Un même gène colore les papillons de jour et camoufle ceux de nuit

Publié par Adrien,
Source: CNRS-INEEAutres langues:
Restez toujours informé: suivez-nous sur Google Actualités (icone ☆)

Dans les forêts tropicales d'Amérique latine, les papillons toxiques du genre Heliconius arborent sur leurs ailes des motifs aux couleurs vives que les prédateurs apprennent à reconnaître et éviter. Pour une meilleure protection, différentes espèces de papillons, vivant sur un même territoire, s'imitent mutuellement, alors qu'une même espèce vivant dans des régions différentes peut arborer des motifs distincts. Comment ces papillons réalisent-ils cette étonnante stratégie évolutive ? Dans un article publié dans Nature le 1er juin 2016, une équipe internationale composée de chercheurs du Centre d'Ecologie Fonctionnelle et Evolutive (CEFE - CNRS/Université de Montpellier/Université Paul Valéry Montpellier 3/EPHE) et de l'Institut Systématique, Evolution, Biodiversité (ISYEB - CNRS/MNHN/UPMC/EPHE), a identifié le gène responsable des différences d'agencement des couleurs chez ces papillons. Plus étonnant, ce même gène appelé, cortex, contrôle également la variation de coloration chez une espèce nocturne des régions tempérées, la phalène du bouleau. Ce gène révèle ici un rôle jusque-là inconnu, surprenant, montrant comment la sélection naturelle remodèle les fonctions ancestrales pour former de nouvelles adaptations.

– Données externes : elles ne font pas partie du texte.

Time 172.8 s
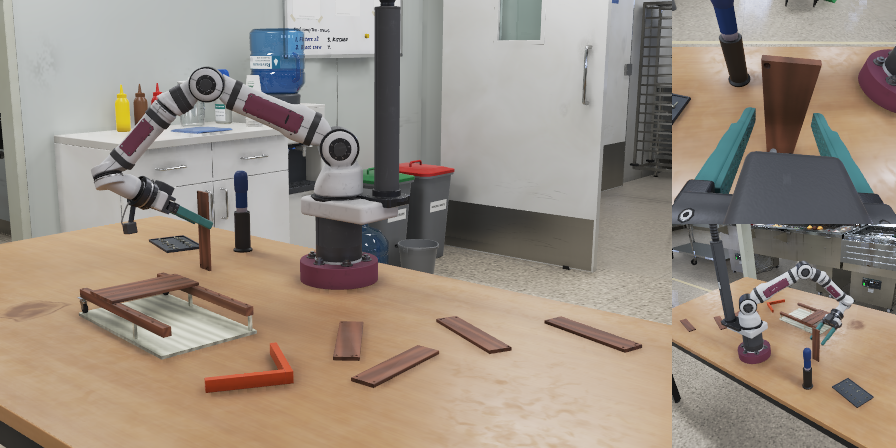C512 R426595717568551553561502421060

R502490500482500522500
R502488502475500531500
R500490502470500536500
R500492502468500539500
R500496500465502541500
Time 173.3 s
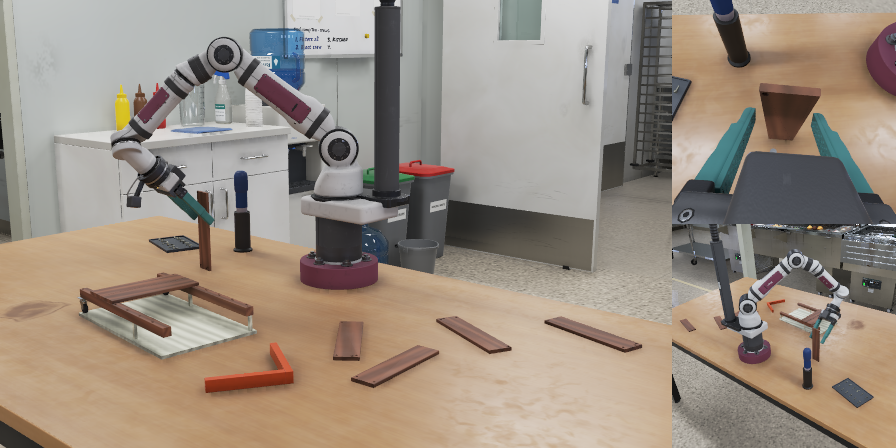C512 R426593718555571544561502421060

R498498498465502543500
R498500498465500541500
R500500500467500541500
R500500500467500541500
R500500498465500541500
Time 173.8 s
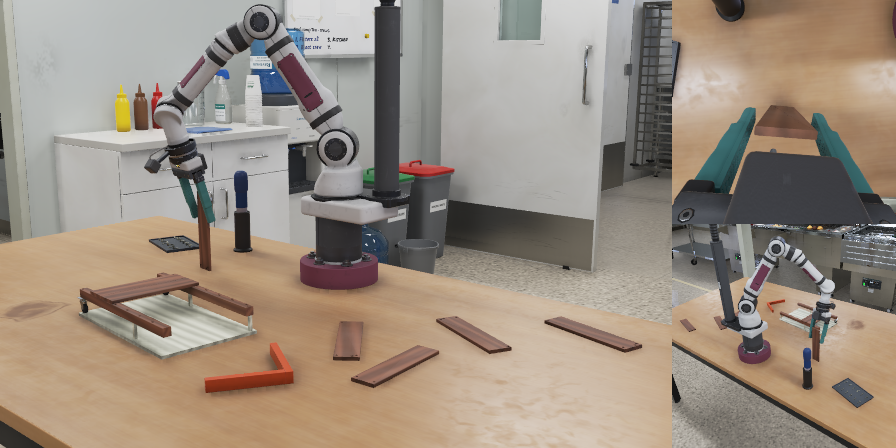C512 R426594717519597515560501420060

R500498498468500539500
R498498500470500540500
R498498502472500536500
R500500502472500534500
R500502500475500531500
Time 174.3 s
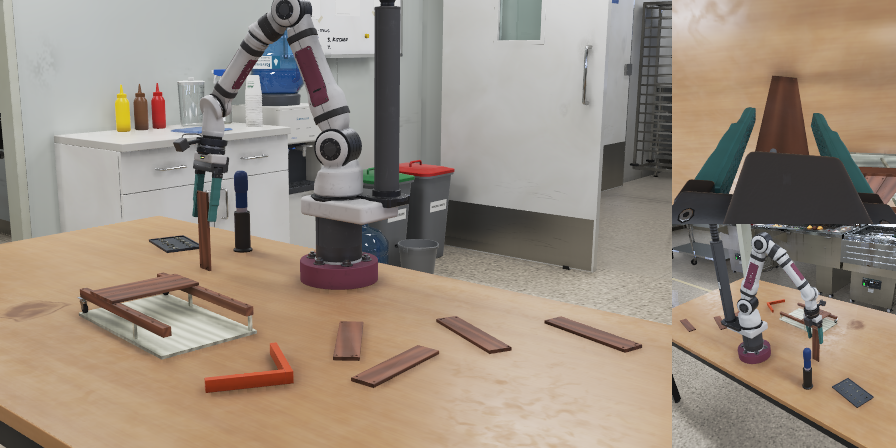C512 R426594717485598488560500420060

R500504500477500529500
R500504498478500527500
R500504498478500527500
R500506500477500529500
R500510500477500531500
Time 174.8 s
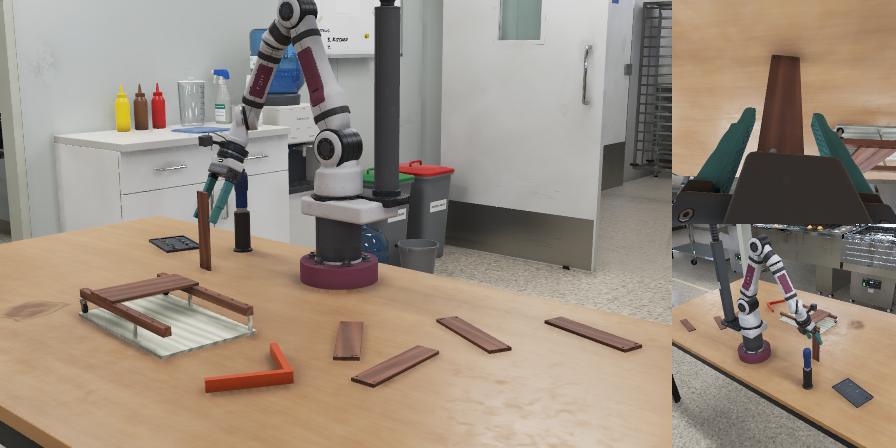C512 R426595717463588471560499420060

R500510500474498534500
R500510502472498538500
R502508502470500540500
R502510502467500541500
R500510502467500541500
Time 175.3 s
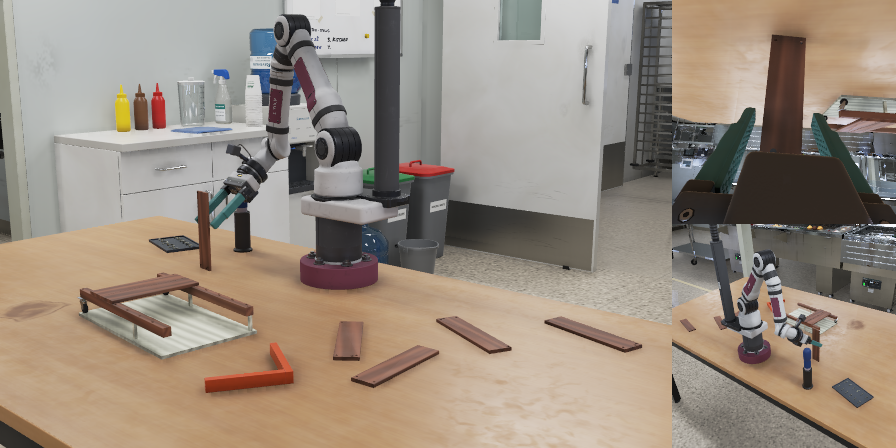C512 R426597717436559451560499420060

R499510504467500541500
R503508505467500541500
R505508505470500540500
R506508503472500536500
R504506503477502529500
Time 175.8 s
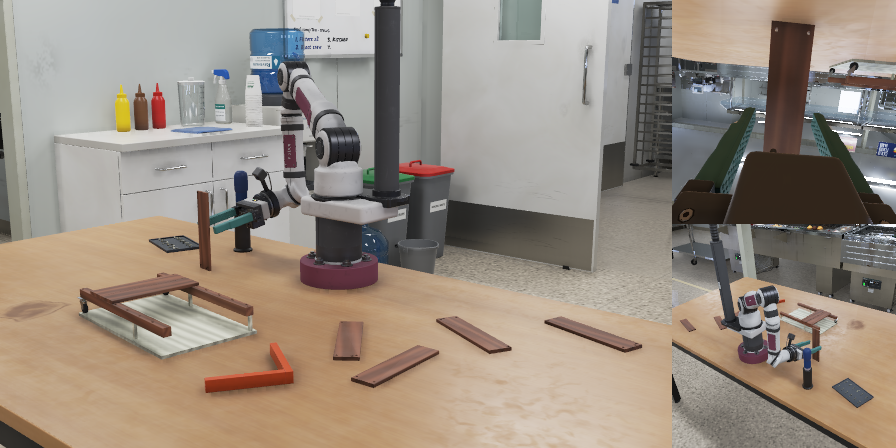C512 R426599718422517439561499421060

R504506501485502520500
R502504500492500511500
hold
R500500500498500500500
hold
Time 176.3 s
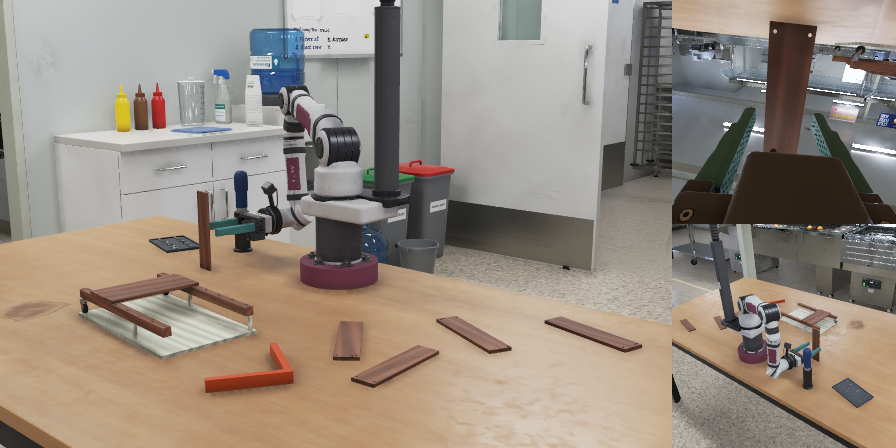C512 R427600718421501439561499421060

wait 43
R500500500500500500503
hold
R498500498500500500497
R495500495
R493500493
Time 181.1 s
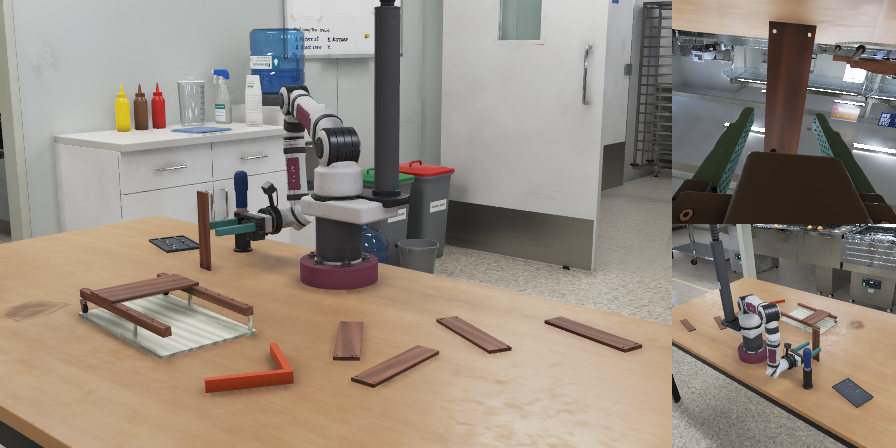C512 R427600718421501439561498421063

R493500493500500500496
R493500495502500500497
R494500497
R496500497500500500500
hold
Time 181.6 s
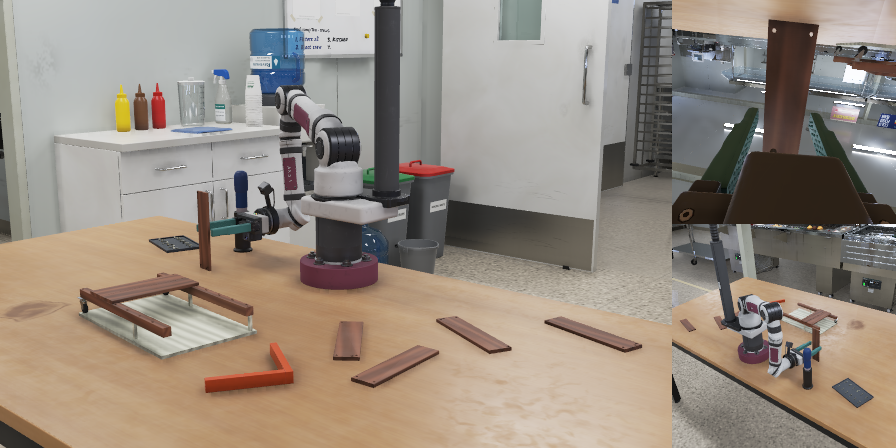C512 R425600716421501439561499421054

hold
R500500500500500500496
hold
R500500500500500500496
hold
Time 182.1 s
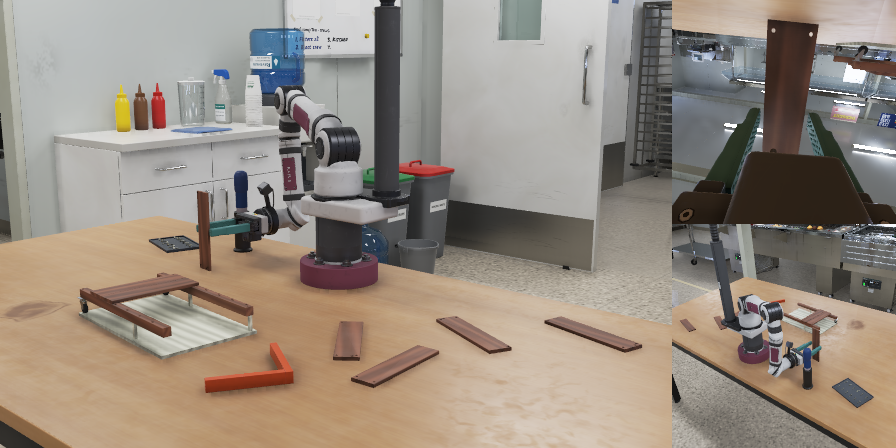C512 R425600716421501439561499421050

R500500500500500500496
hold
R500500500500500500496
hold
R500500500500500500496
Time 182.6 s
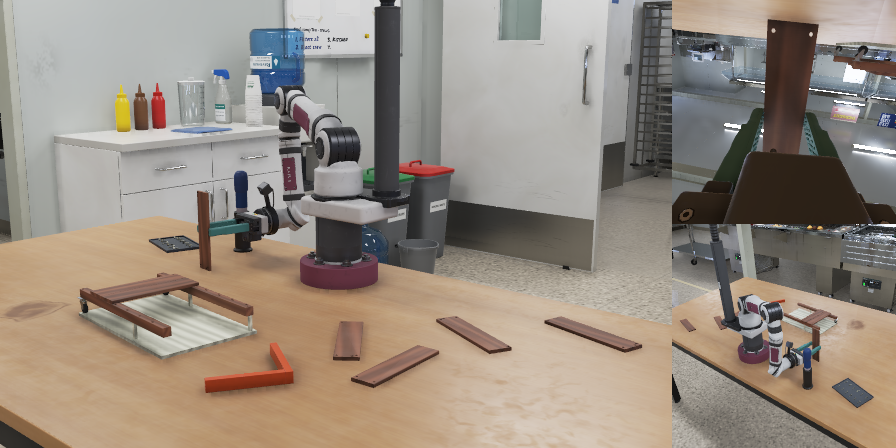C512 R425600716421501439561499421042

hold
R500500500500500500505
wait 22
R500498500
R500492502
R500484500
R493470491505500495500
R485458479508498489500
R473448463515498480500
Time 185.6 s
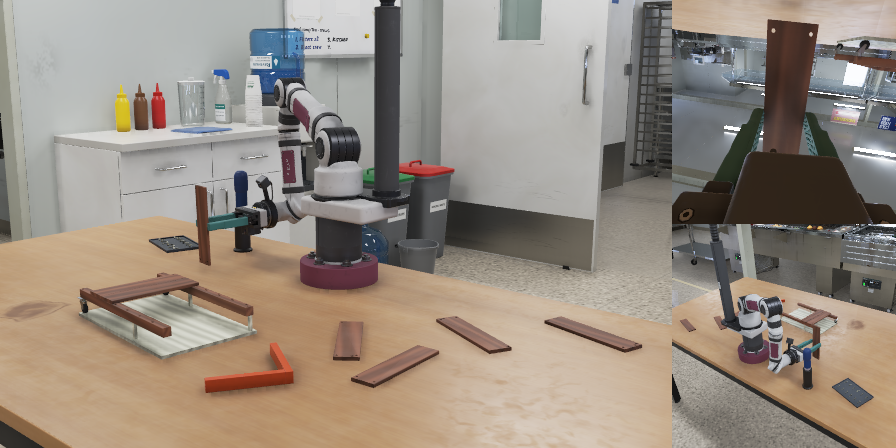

Quatre formes colorées du papillon Amazonien Heliconius numata, dont l'agencement précis des couleurs joue le rôle d'avertissement de leur toxicité, et détermine la survie face aux prédateurs. Au milieu, deux formes, typique et mélanique, du papillon de nuit européen, la phalène du bouleau, dont les différences de coloration participent au camouflage sur des substrats différents. Toutes ces variations importantes dans la survie sont contrôlées par le même gène, cortex, qu'une équipe internationale vient de mettre en évidence. © Mathieu Joron

Dans cette étude, les scientifiques sont parvenu a identifié le gène qui contrôle les variations des motifs colorés chez trois espèces différentes d'Heliconius. Deux de ces espèces ont des motifs de couleurs presque identiques, une convergence appelée mimétisme et évoluant sous l'action de la sélection naturelle. La troisième espèce a des motifs d'avertissement très différents. Ce même gène, appelé cortex, contrôle donc à la fois la ressemblance et les différences de motifs entre ces espèces toxiques.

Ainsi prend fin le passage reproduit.